On pourrait se rassurer en psalmodiant que « l’Europe avance toujours par crise ». C’est exact, mais la plupart du temps, ces grands moments de tension ont donné lieu à des avertissements, des marchandages, puis des arrangements et un apaisement. De nombreux pays, dont la France, l’ont expérimenté dans le passé avec à chaque fois en ligne de mire un règlement à l’amiable. Un peu de temps par-ci, un peu de souplesse par-là, les apparences et l’Europe étaient sauves.

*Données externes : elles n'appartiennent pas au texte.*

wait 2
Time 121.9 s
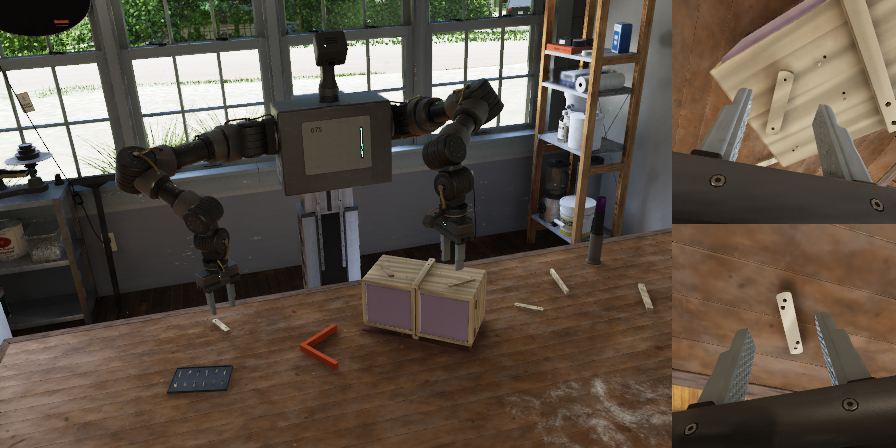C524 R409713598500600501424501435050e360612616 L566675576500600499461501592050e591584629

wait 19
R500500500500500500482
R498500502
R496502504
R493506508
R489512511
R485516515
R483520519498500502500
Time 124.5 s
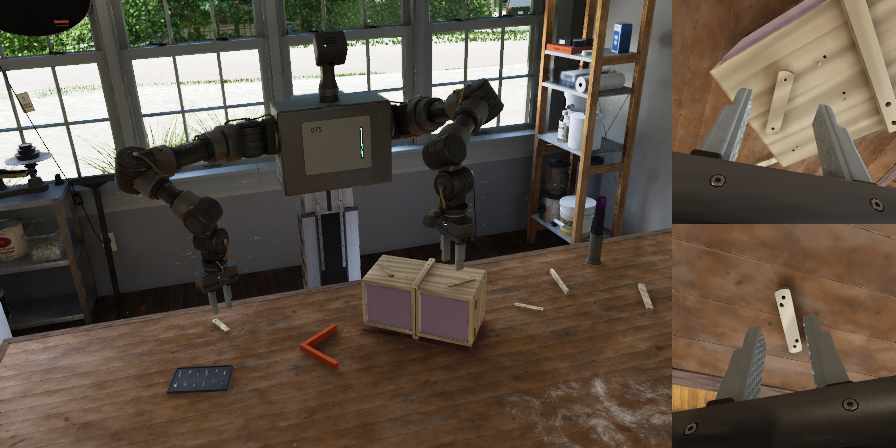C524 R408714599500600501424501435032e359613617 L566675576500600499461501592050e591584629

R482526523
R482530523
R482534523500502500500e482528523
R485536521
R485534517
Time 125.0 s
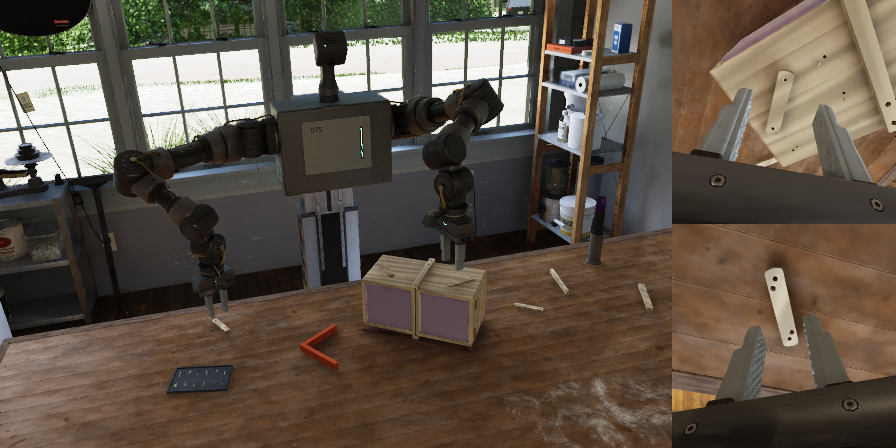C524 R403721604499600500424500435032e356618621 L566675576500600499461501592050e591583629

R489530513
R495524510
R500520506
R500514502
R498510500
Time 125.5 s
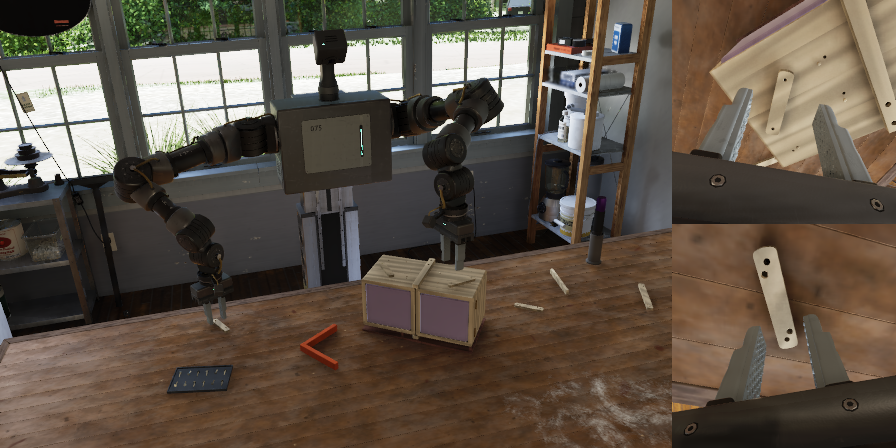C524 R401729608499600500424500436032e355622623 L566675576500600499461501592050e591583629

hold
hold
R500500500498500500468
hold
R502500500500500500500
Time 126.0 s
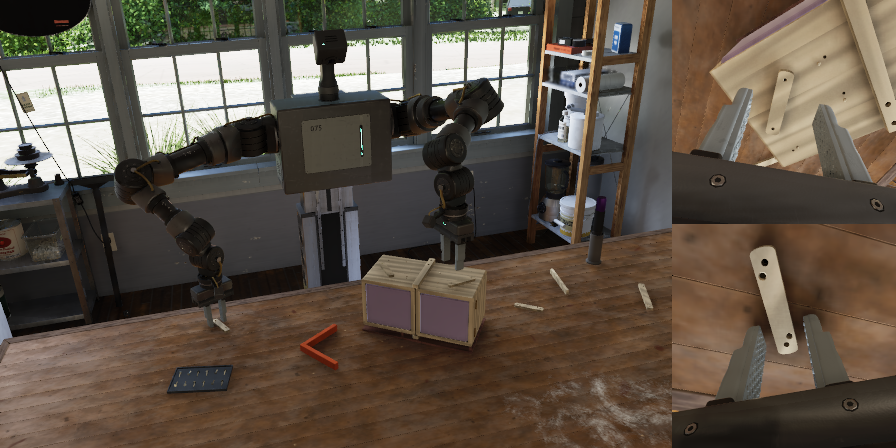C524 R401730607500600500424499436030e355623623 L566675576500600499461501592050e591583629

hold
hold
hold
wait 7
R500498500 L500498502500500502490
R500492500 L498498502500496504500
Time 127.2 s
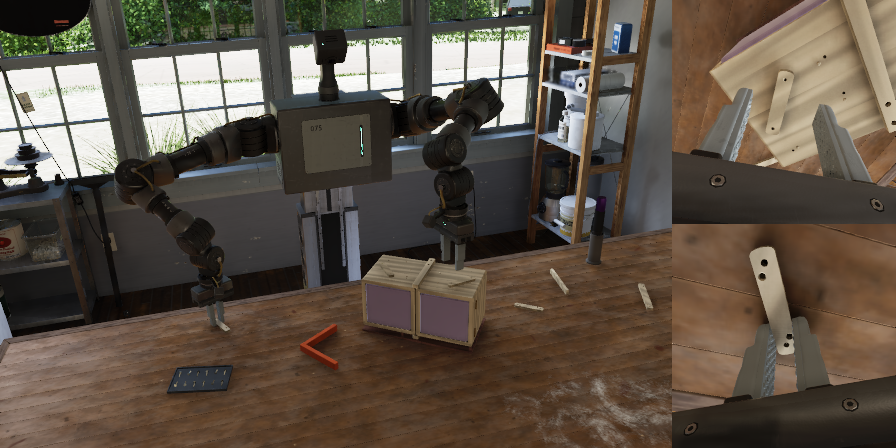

Cette fois, c’est différent : élus sur un programme de rupture, les dirigeants italiens assument de défier Bruxelles. Comme la Hongrie avec la question migratoire, l’Italie refuse désormais ouvertement de jouer le jeu collectif et entend faire plier l’Europe. Et ça change tout.

A propos kozett

Deux phénomènes peuvent amener à une manipulation dans la prise en compte des informations par notre conscience : --> Le mirage qui voile et cache la vérité derrière les brumes de la sensiblerie et de la réaction émotionnelle. --> L’illusion qui est une interprétation limitée de la vérité cachée par le brouillard des pensées imposées. Celles-ci apparaissent alors comme plus réelles que la vérité qu’elles voilent, et conditionnent la manière dont est abordé la réalité … A notre époque médiatisée à outrance, notre vigilance est particulièrement requise !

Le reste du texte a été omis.